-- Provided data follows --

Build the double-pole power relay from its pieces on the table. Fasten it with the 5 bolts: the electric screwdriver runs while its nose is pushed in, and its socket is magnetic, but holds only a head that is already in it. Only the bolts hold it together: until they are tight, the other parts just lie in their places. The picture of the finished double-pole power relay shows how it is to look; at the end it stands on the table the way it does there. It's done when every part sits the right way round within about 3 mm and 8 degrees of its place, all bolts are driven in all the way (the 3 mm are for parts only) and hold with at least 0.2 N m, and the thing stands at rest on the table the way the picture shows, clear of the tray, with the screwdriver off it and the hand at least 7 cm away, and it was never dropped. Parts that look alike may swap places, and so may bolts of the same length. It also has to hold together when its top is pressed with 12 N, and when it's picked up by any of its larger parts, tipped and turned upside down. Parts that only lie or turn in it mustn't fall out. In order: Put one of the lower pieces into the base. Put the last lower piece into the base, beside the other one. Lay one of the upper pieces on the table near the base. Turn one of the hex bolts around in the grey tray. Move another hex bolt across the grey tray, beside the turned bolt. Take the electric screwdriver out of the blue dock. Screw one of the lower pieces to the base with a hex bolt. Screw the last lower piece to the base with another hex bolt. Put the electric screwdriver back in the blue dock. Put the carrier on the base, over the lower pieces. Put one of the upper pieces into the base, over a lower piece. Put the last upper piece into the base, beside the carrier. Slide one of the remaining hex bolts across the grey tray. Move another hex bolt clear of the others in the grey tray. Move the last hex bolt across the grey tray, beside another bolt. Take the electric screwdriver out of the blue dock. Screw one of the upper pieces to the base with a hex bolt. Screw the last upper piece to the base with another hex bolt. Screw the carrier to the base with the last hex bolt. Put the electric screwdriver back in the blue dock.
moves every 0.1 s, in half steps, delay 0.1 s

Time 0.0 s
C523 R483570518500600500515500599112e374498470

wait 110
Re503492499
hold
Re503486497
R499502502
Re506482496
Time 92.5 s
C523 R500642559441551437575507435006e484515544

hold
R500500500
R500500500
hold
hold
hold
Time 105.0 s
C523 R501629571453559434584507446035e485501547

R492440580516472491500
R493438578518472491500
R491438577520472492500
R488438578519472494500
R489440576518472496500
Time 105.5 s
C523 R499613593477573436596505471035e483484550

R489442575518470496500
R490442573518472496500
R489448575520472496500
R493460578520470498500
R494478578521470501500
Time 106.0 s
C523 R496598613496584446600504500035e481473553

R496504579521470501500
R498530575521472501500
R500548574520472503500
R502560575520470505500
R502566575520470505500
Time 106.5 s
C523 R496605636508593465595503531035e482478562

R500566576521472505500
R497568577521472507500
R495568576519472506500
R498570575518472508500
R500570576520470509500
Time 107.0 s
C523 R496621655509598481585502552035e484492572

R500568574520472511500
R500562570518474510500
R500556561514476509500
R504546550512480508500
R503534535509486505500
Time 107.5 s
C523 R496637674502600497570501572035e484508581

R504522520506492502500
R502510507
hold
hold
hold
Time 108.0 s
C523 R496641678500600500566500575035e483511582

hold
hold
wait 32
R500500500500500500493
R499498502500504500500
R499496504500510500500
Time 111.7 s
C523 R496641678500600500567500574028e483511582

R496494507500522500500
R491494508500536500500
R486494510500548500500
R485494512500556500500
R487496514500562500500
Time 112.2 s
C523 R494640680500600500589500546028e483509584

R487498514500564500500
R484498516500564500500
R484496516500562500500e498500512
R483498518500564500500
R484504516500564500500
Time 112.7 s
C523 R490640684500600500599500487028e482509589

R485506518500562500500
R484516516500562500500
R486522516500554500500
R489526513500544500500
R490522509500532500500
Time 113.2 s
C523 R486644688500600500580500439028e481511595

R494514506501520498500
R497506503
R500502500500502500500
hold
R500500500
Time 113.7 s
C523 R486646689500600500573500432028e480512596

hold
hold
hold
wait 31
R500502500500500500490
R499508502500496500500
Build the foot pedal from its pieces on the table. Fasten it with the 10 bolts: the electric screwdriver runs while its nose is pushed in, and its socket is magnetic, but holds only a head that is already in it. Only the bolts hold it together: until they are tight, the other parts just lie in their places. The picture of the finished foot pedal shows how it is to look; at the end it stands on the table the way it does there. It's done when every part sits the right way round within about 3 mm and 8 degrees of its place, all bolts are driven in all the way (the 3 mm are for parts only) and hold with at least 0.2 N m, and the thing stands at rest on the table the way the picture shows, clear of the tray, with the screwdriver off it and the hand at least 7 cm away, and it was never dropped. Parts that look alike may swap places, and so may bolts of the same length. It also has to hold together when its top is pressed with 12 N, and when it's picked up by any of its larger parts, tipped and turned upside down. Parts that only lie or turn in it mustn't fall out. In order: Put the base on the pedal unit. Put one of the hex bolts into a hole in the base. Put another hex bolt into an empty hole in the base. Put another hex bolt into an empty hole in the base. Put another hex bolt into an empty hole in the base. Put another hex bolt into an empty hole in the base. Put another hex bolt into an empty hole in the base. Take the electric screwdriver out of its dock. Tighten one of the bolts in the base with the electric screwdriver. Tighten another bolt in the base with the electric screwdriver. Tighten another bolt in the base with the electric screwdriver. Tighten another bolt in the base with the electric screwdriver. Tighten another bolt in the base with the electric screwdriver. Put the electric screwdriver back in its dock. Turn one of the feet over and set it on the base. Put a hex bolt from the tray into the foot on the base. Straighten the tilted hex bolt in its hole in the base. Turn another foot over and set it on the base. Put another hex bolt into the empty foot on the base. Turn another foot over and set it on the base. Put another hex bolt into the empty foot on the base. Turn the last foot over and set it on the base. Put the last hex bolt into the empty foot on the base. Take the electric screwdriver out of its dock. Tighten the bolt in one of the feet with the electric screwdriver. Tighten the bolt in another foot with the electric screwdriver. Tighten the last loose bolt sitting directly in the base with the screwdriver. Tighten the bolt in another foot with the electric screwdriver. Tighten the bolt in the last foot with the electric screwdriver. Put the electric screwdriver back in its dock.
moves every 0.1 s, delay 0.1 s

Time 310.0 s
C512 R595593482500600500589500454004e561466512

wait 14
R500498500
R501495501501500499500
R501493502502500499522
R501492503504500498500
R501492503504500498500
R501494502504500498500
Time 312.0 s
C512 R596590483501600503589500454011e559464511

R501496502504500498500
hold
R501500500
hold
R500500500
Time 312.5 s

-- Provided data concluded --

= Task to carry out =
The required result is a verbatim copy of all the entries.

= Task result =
Build the double-pole power relay from its pieces on the table. Fasten it with the 5 bolts: the electric screwdriver runs while its nose is pushed in, and its socket is magnetic, but holds only a head that is already in it. Only the bolts hold it together: until they are tight, the other parts just lie in their places. The picture of the finished double-pole power relay shows how it is to look; at the end it stands on the table the way it does there. It's done when every part sits the right way round within about 3 mm and 8 degrees of its place, all bolts are driven in all the way (the 3 mm are for parts only) and hold with at least 0.2 N m, and the thing stands at rest on the table the way the picture shows, clear of the tray, with the screwdriver off it and the hand at least 7 cm away, and it was never dropped. Parts that look alike may swap places, and so may bolts of the same length. It also has to hold together when its top is pressed with 12 N, and when it's picked up by any of its larger parts, tipped and turned upside down. Parts that only lie or turn in it mustn't fall out. In order: Put one of the lower pieces into the base. Put the last lower piece into the base, beside the other one. Lay one of the upper pieces on the table near the base. Turn one of the hex bolts around in the grey tray. Move another hex bolt across the grey tray, beside the turned bolt. Take the electric screwdriver out of the blue dock. Screw one of the lower pieces to the base with a hex bolt. Screw the last lower piece to the base with another hex bolt. Put the electric screwdriver back in the blue dock. Put the carrier on the base, over the lower pieces. Put one of the upper pieces into the base, over a lower piece. Put the last upper piece into the base, beside the carrier. Slide one of the remaining hex bolts across the grey tray. Move another hex bolt clear of the others in the grey tray. Move the last hex bolt across the grey tray, beside another bolt. Take the electric screwdriver out of the blue dock. Screw one of the upper pieces to the base with a hex bolt. Screw the last upper piece to the base with another hex bolt. Screw the carrier to the base with the last hex bolt. Put the electric screwdriver back in the blue dock.
moves every 0.1 s, in half steps, delay 0.1 s

Time 0.0 s
C523 R483570518500600500515500599112e374498470

wait 110
Re503492499
hold
Re503486497
R499502502
Re506482496
Time 92.5 s
C523 R500642559441551437575507435006e484515544

hold
R500500500
R500500500
hold
hold
hold
Time 105.0 s
C523 R501629571453559434584507446035e485501547

R492440580516472491500
R493438578518472491500
R491438577520472492500
R488438578519472494500
R489440576518472496500
Time 105.5 s
C523 R499613593477573436596505471035e483484550

R489442575518470496500
R490442573518472496500
R489448575520472496500
R493460578520470498500
R494478578521470501500
Time 106.0 s
C523 R496598613496584446600504500035e481473553

R496504579521470501500
R498530575521472501500
R500548574520472503500
R502560575520470505500
R502566575520470505500
Time 106.5 s
C523 R496605636508593465595503531035e482478562

R500566576521472505500
R497568577521472507500
R495568576519472506500
R498570575518472508500
R500570576520470509500
Time 107.0 s
C523 R496621655509598481585502552035e484492572

R500568574520472511500
R500562570518474510500
R500556561514476509500
R504546550512480508500
R503534535509486505500
Time 107.5 s
C523 R496637674502600497570501572035e484508581

R504522520506492502500
R502510507
hold
hold
hold
Time 108.0 s
C523 R496641678500600500566500575035e483511582

hold
hold
wait 32
R500500500500500500493
R499498502500504500500
R499496504500510500500
Time 111.7 s
C523 R496641678500600500567500574028e483511582

R496494507500522500500
R491494508500536500500
R486494510500548500500
R485494512500556500500
R487496514500562500500
Time 112.2 s
C523 R494640680500600500589500546028e483509584

R487498514500564500500
R484498516500564500500
R484496516500562500500e498500512
R483498518500564500500
R484504516500564500500
Time 112.7 s
C523 R490640684500600500599500487028e482509589

R485506518500562500500
R484516516500562500500
R486522516500554500500
R489526513500544500500
R490522509500532500500
Time 113.2 s
C523 R486644688500600500580500439028e481511595

R494514506501520498500
R497506503
R500502500500502500500
hold
R500500500
Time 113.7 s
C523 R486646689500600500573500432028e480512596

hold
hold
hold
wait 31
R500502500500500500490
R499508502500496500500
Build the foot pedal from its pieces on the table. Fasten it with the 10 bolts: the electric screwdriver runs while its nose is pushed in, and its socket is magnetic, but holds only a head that is already in it. Only the bolts hold it together: until they are tight, the other parts just lie in their places. The picture of the finished foot pedal shows how it is to look; at the end it stands on the table the way it does there. It's done when every part sits the right way round within about 3 mm and 8 degrees of its place, all bolts are driven in all the way (the 3 mm are for parts only) and hold with at least 0.2 N m, and the thing stands at rest on the table the way the picture shows, clear of the tray, with the screwdriver off it and the hand at least 7 cm away, and it was never dropped. Parts that look alike may swap places, and so may bolts of the same length. It also has to hold together when its top is pressed with 12 N, and when it's picked up by any of its larger parts, tipped and turned upside down. Parts that only lie or turn in it mustn't fall out. In order: Put the base on the pedal unit. Put one of the hex bolts into a hole in the base. Put another hex bolt into an empty hole in the base. Put another hex bolt into an empty hole in the base. Put another hex bolt into an empty hole in the base. Put another hex bolt into an empty hole in the base. Put another hex bolt into an empty hole in the base. Take the electric screwdriver out of its dock. Tighten one of the bolts in the base with the electric screwdriver. Tighten another bolt in the base with the electric screwdriver. Tighten another bolt in the base with the electric screwdriver. Tighten another bolt in the base with the electric screwdriver. Tighten another bolt in the base with the electric screwdriver. Put the electric screwdriver back in its dock. Turn one of the feet over and set it on the base. Put a hex bolt from the tray into the foot on the base. Straighten the tilted hex bolt in its hole in the base. Turn another foot over and set it on the base. Put another hex bolt into the empty foot on the base. Turn another foot over and set it on the base. Put another hex bolt into the empty foot on the base. Turn the last foot over and set it on the base. Put the last hex bolt into the empty foot on the base. Take the electric screwdriver out of its dock. Tighten the bolt in one of the feet with the electric screwdriver. Tighten the bolt in another foot with the electric screwdriver. Tighten the last loose bolt sitting directly in the base with the screwdriver. Tighten the bolt in another foot with the electric screwdriver. Tighten the bolt in the last foot with the electric screwdriver. Put the electric screwdriver back in its dock.
moves every 0.1 s, delay 0.1 s

Time 310.0 s
C512 R595593482500600500589500454004e561466512

wait 14
R500498500
R501495501501500499500
R501493502502500499522
R501492503504500498500
R501492503504500498500
R501494502504500498500
Time 312.0 s
C512 R596590483501600503589500454011e559464511

R501496502504500498500
hold
R501500500
hold
R500500500
Time 312.5 s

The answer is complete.